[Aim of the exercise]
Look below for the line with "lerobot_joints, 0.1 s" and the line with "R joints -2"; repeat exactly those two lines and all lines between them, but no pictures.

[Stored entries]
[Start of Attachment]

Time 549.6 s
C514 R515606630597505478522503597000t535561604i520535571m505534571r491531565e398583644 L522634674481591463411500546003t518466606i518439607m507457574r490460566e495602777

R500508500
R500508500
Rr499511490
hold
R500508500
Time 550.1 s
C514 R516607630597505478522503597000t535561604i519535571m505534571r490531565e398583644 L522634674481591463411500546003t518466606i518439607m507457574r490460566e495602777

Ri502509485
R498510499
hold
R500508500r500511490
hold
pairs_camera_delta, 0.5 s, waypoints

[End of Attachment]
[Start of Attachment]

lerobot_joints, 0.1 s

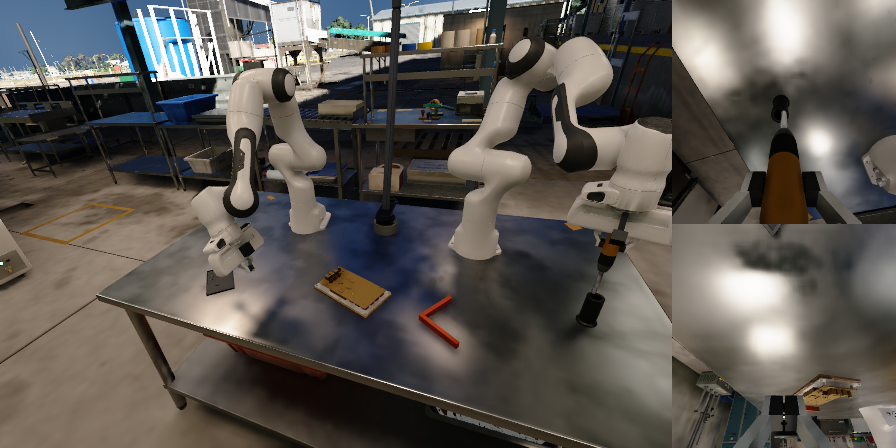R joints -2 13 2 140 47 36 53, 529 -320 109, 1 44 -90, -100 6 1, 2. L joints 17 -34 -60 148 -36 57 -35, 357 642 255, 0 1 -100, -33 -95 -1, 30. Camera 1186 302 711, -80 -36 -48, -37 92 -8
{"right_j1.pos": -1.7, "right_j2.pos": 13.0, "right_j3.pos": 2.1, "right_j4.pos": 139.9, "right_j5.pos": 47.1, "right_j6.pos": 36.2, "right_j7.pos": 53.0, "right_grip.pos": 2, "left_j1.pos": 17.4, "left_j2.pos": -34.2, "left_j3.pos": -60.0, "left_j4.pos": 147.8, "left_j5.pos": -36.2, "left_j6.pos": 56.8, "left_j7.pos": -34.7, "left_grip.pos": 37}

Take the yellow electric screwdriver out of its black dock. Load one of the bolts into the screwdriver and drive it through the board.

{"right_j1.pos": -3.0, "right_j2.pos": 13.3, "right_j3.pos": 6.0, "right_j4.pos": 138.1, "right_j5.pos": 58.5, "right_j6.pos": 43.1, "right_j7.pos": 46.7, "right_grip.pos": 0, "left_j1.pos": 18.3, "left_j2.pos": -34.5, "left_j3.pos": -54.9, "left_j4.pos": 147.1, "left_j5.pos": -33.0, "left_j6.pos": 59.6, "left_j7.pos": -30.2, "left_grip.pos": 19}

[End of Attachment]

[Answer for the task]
lerobot_joints, 0.1 s

R joints -2 13 2 140 47 36 53, 529 -320 109, 1 44 -90, -100 6 1, 2. L joints 17 -34 -60 148 -36 57 -35, 357 642 255, 0 1 -100, -33 -95 -1, 30. Camera 1186 302 711, -80 -36 -48, -37 92 -8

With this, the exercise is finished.